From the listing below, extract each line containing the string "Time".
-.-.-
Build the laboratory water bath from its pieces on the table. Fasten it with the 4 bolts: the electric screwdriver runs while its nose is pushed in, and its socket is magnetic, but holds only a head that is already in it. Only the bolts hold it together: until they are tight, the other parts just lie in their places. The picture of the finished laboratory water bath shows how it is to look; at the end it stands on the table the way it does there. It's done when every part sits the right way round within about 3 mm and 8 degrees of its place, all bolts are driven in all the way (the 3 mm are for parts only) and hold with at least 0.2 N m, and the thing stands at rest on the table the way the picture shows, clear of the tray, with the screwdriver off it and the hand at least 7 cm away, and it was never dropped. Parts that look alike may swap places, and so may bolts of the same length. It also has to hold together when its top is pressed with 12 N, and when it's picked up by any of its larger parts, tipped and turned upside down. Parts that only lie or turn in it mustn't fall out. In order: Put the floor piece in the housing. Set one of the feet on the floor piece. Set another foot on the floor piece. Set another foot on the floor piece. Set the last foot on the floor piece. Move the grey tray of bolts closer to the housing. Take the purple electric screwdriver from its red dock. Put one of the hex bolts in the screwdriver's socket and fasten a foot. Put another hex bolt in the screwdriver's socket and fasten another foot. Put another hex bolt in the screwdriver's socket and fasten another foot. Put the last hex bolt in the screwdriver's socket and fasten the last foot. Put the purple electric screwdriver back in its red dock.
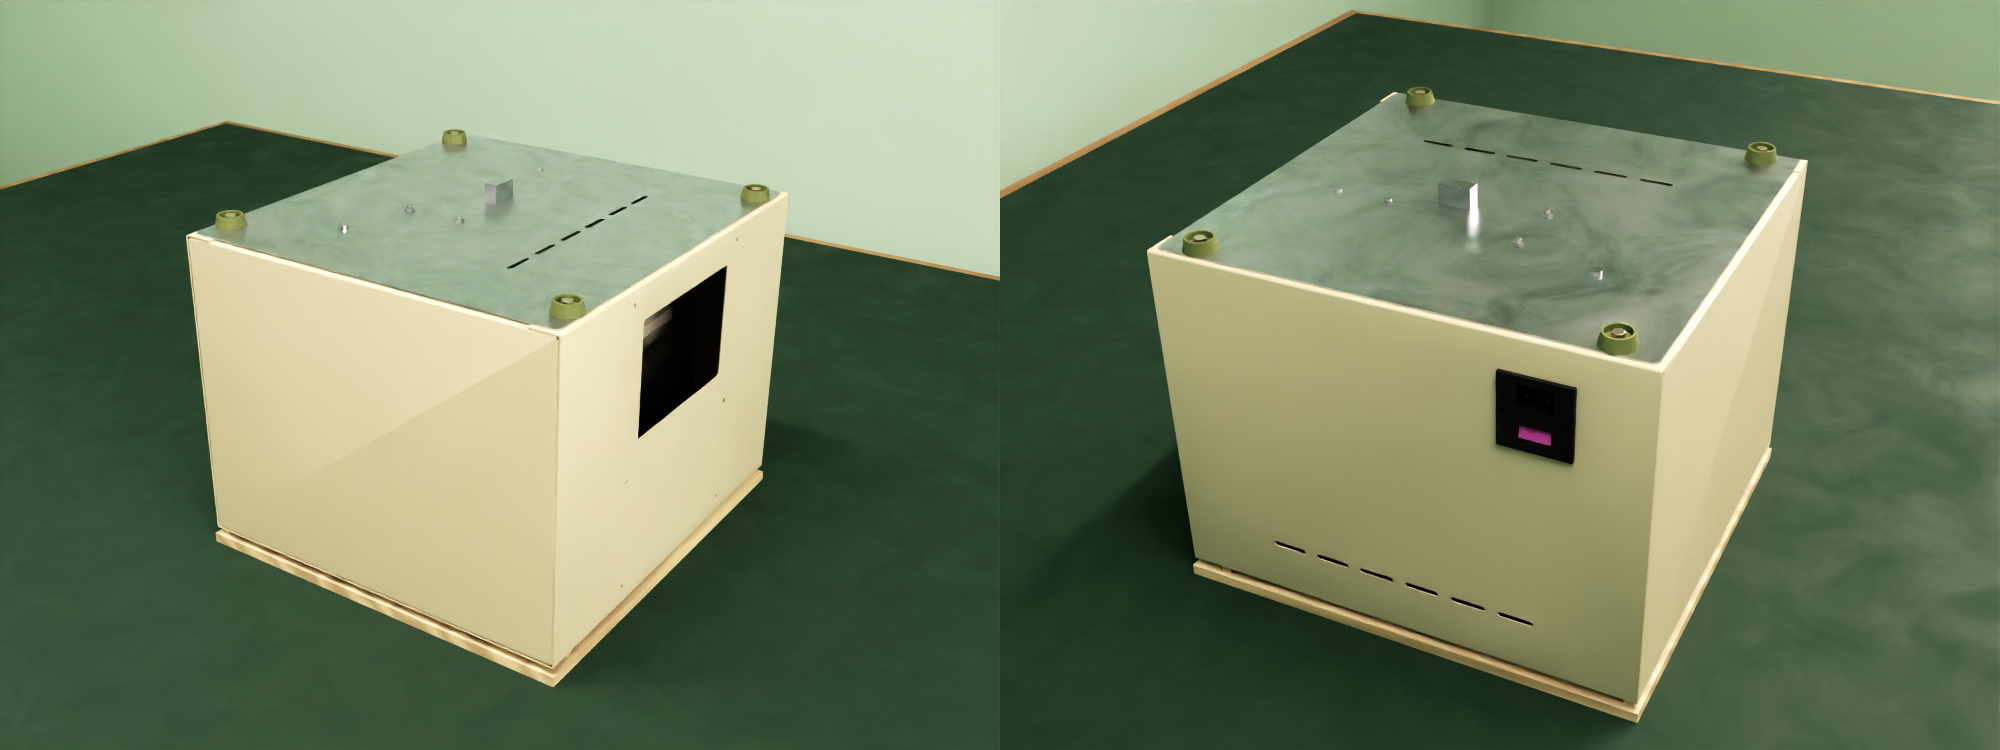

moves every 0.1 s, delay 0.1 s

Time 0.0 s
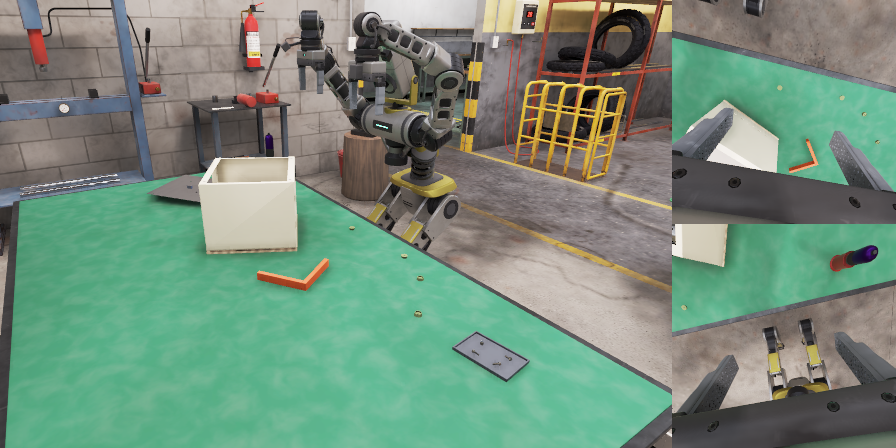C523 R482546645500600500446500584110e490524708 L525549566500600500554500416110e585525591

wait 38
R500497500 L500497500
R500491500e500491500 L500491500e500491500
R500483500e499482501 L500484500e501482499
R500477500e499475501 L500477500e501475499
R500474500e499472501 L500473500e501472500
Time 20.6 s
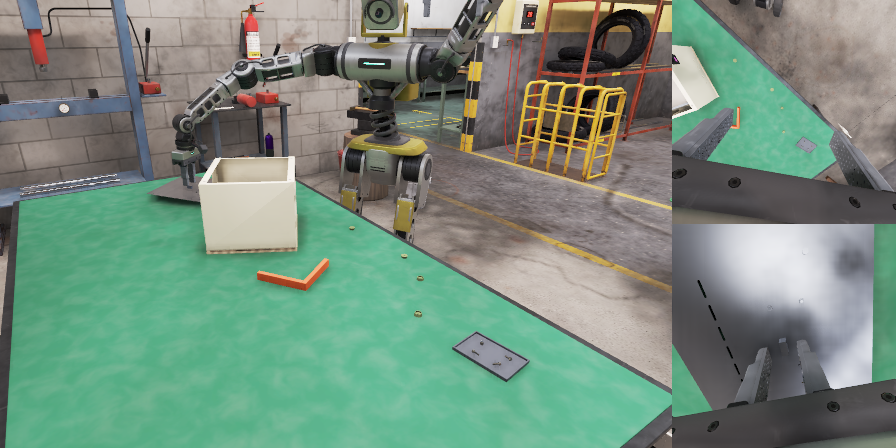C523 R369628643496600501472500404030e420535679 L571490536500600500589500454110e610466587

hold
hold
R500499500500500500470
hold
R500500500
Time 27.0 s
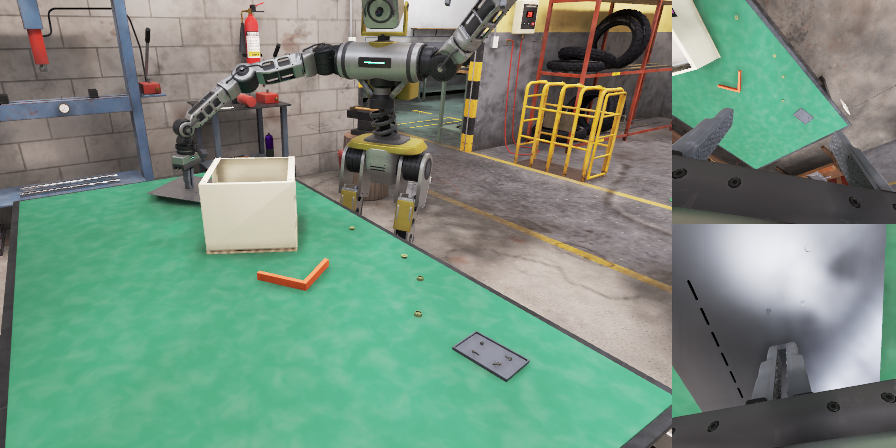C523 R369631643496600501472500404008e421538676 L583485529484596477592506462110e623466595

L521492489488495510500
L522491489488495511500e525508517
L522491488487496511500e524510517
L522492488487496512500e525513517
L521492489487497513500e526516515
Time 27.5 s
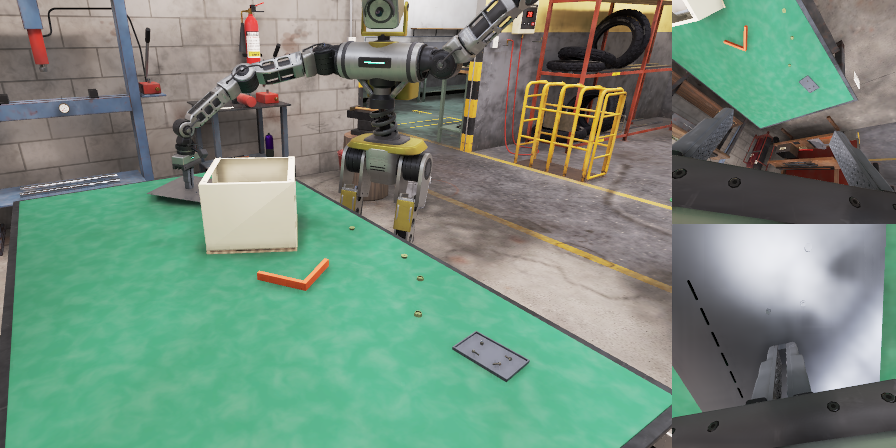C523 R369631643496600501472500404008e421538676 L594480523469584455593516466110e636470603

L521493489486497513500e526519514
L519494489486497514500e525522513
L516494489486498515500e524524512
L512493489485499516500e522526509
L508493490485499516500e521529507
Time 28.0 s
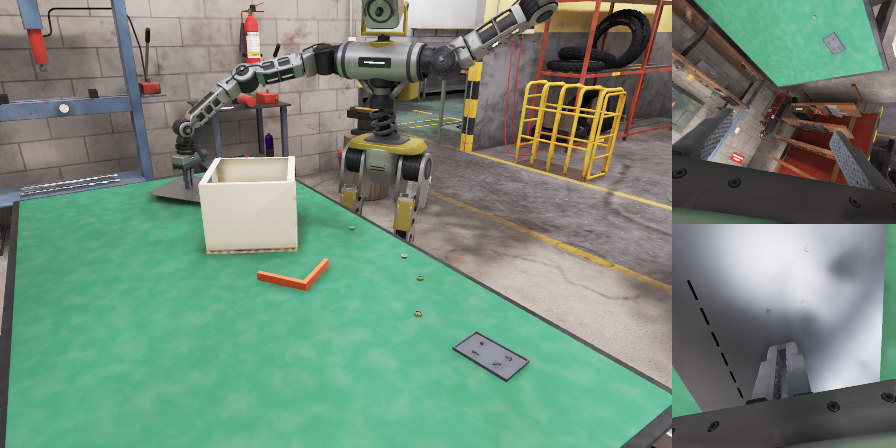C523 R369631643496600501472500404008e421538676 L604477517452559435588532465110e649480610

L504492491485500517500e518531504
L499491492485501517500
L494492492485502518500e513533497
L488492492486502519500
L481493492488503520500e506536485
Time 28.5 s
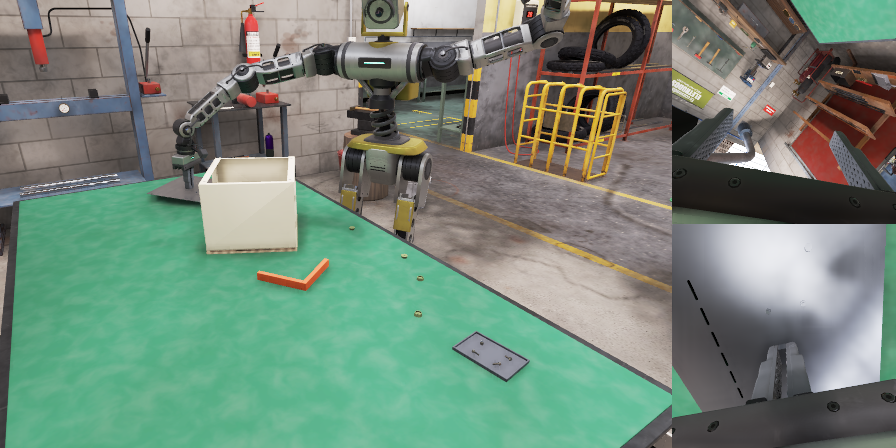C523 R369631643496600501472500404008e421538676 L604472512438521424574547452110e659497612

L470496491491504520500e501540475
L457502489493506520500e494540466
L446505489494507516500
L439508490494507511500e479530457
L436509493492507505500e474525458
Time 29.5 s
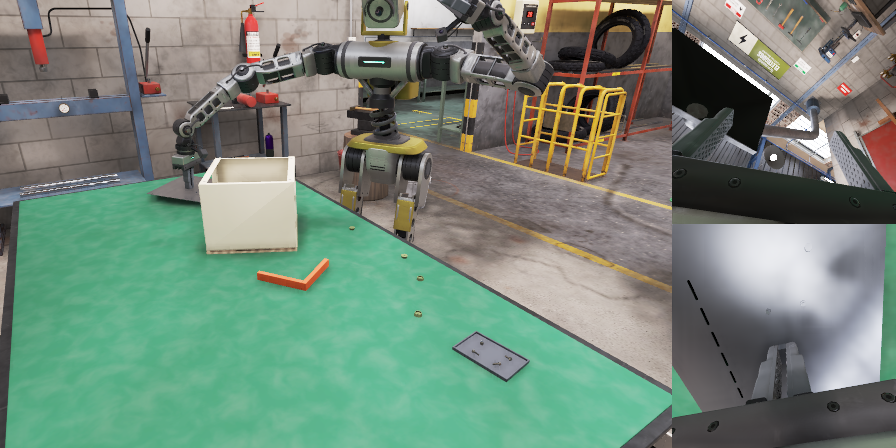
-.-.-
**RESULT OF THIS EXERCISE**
Time 0.0 s
Time 20.6 s
Time 27.0 s
Time 27.5 s
Time 28.0 s
Time 28.5 s
Time 29.5 s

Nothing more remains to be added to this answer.